Of course, this does not mean that the Chinese do not love China, or that you do not love America or Canada. It is all a matter of perspective and wonder and appreciation.
In an odd sort of way, it isn't really that I love Asia or the Orient, not at least in the way that a tourist loves a particular place he wants to visit or has visited and liked.
ReplyDeleteI am, unfortunately for me, in love with just about every culture, just as with every person, I come in contact with.
It seems that the Lord leads me to study about the languages and cultures that he is leading me towards, but when will I actually be sent? Ever?
Often, it is through acquiring something from another country, that a door of some sort opens for me there.
Over two years ago I began living in a new house that I had to furnish from scrap, having nothing at all but my clothes and personal effects. The first thing I acquired was a low, glass topped teak table from Indonesia.
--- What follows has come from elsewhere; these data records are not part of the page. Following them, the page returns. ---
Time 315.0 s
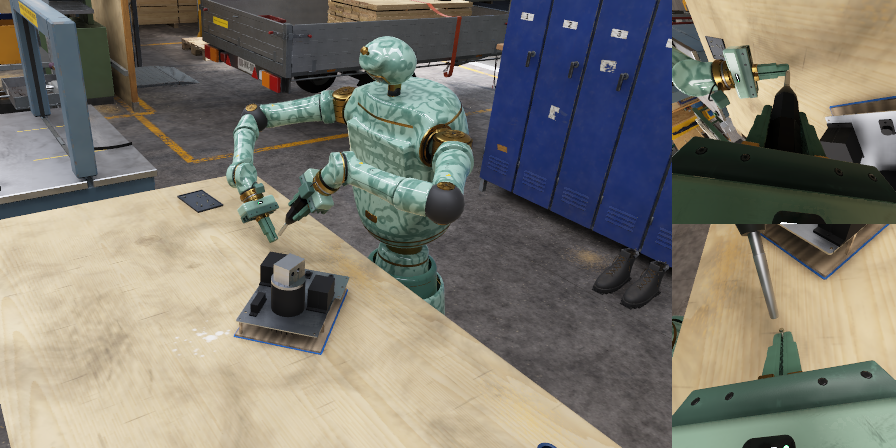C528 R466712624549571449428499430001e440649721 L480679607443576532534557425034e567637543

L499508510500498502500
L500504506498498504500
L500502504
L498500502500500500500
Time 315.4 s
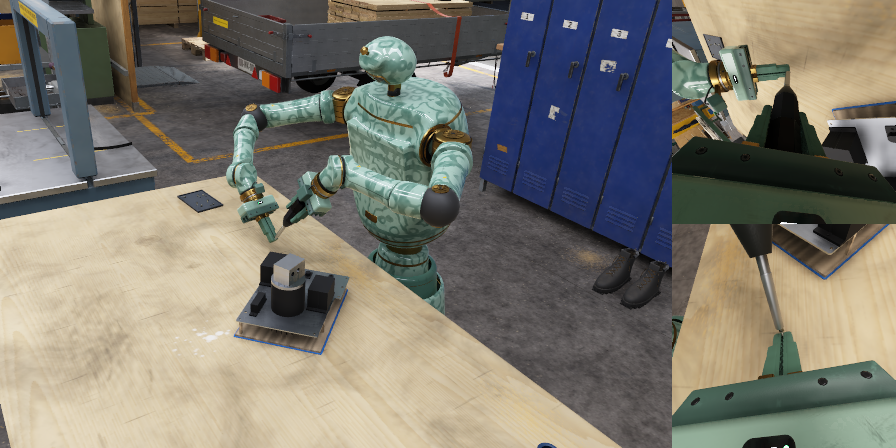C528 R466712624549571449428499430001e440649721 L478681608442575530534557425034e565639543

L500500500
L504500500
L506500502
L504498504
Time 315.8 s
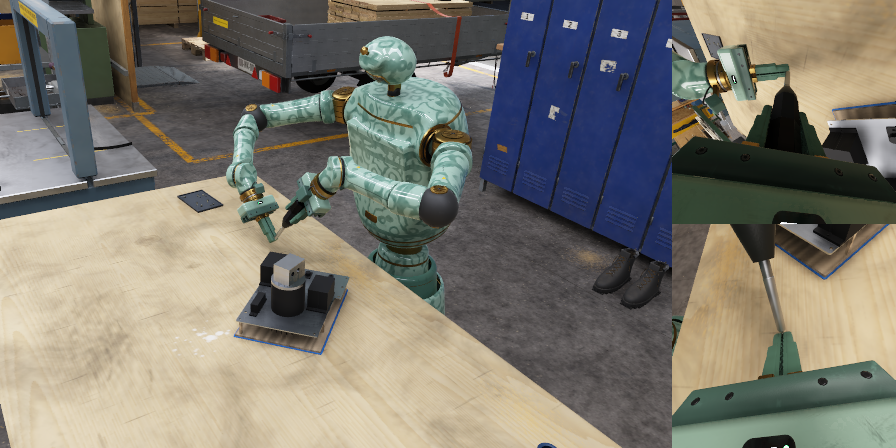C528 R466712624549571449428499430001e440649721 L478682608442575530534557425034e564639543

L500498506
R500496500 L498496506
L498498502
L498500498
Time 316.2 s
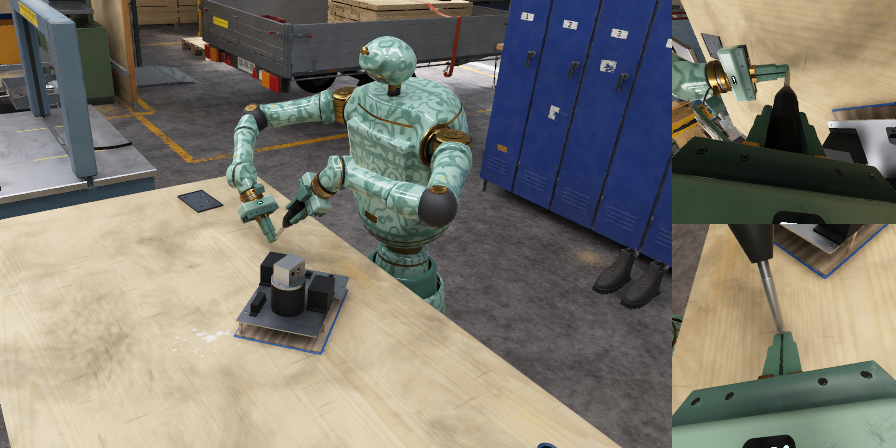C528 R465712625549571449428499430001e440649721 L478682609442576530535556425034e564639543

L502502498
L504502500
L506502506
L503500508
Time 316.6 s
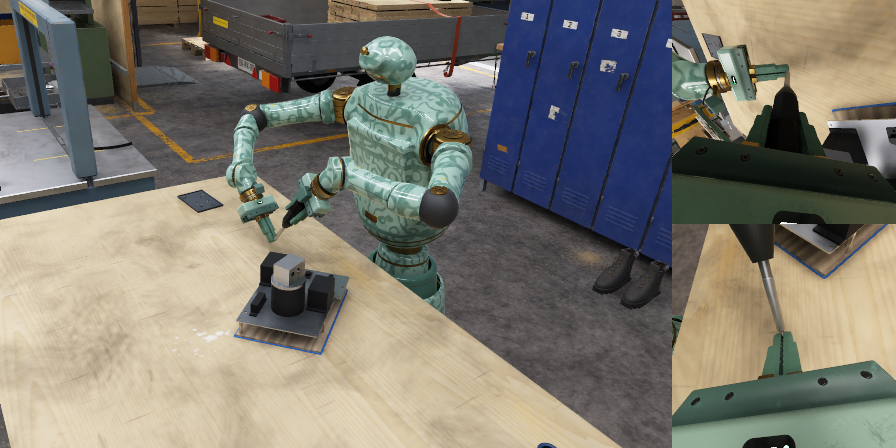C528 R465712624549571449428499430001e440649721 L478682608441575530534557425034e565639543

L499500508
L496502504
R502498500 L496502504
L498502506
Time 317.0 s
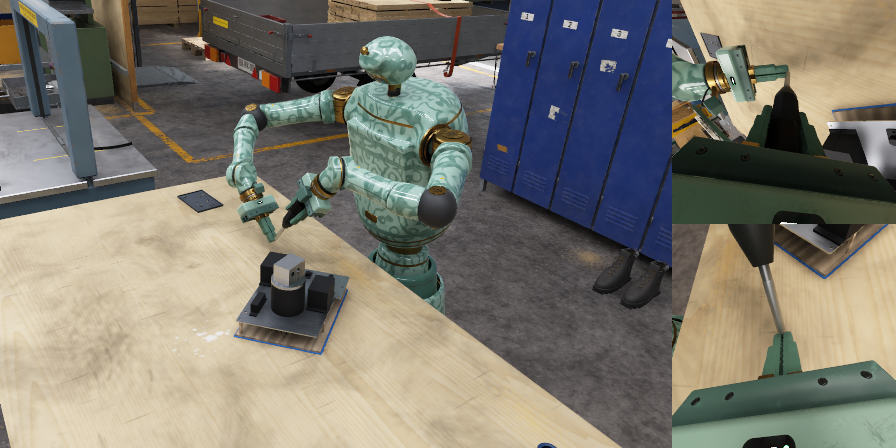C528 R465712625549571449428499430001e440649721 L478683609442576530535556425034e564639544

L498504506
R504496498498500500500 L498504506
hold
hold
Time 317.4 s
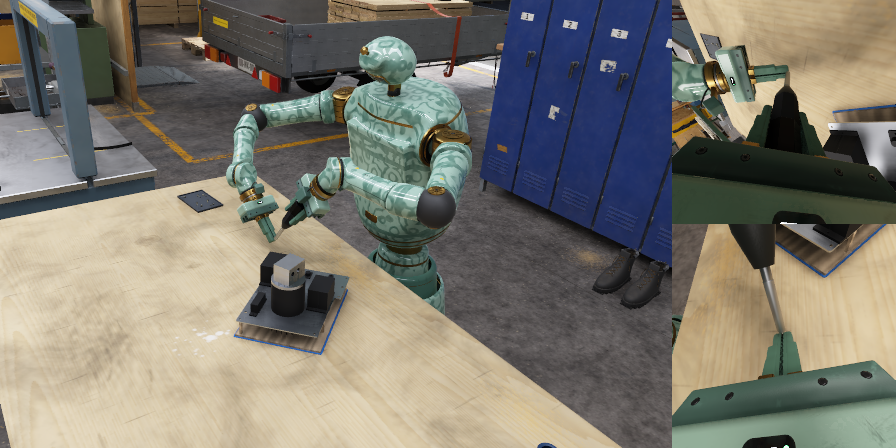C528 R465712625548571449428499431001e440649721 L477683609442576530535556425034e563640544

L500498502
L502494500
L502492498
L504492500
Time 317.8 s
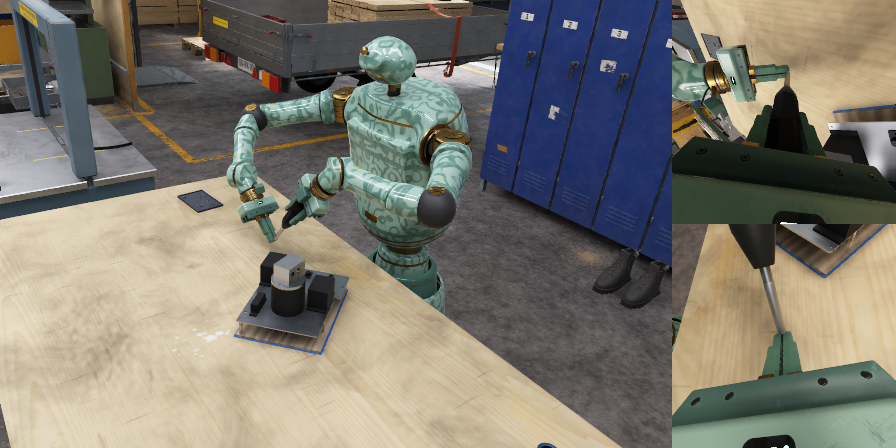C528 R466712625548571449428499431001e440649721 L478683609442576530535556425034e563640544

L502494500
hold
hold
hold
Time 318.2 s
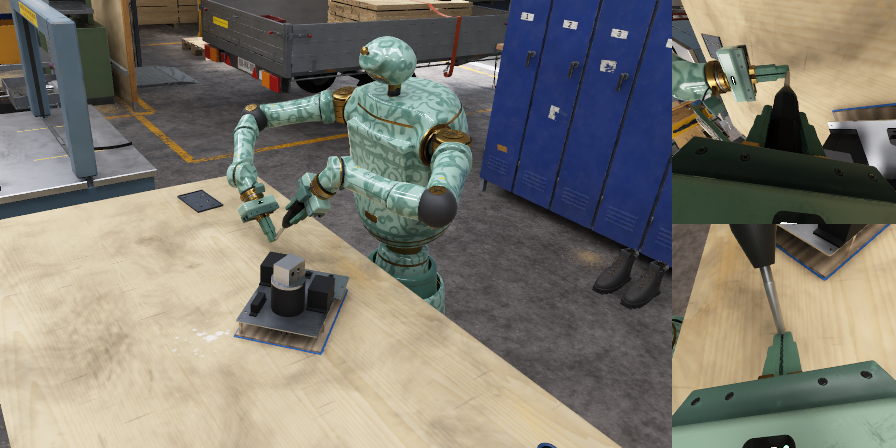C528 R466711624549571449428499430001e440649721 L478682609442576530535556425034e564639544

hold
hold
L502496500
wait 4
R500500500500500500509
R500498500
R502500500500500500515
Very soon after that I acquired more furniture, all of it from indonesia except for my diningroom table (which was a local antique that I found for $45), and a large machine woven oriental rug, all greens, black, beiges and whites, from Medina, Saudi Arabia, also second hand from a Russian pentecostal grandmother who had it hanging on her wall!
Right after I got all that furniture from Indonesia, I met my adoptive son Yudhie over the internet. He is a student, soon to graduate, in Indonesia, and be a teacher there. That was a door opening.
Another open door that came was that of a young man born in Saudi Arabia who is a secret Christian, and with whom I have a long distance friendship. Even his parents don't know about his life in Christ, but I do. Knowing him has been a blessing to me.
Where does God lead us? Does He send me pieces of other worlds to get me ready to enter them? If so, it will soon be Mexico, as I have two weavings from Oaxaca now in my livingroom. What door, and where, will He open next?
Wherever and whoever they are, I just love them all.
I am named after Gladys with her Chinese name and this was a very interesting blog for me to read. Thank you! Also as an FYI, there was an amateur german opera, "Jinai", created in 2009 or 2010 by an Italian composer.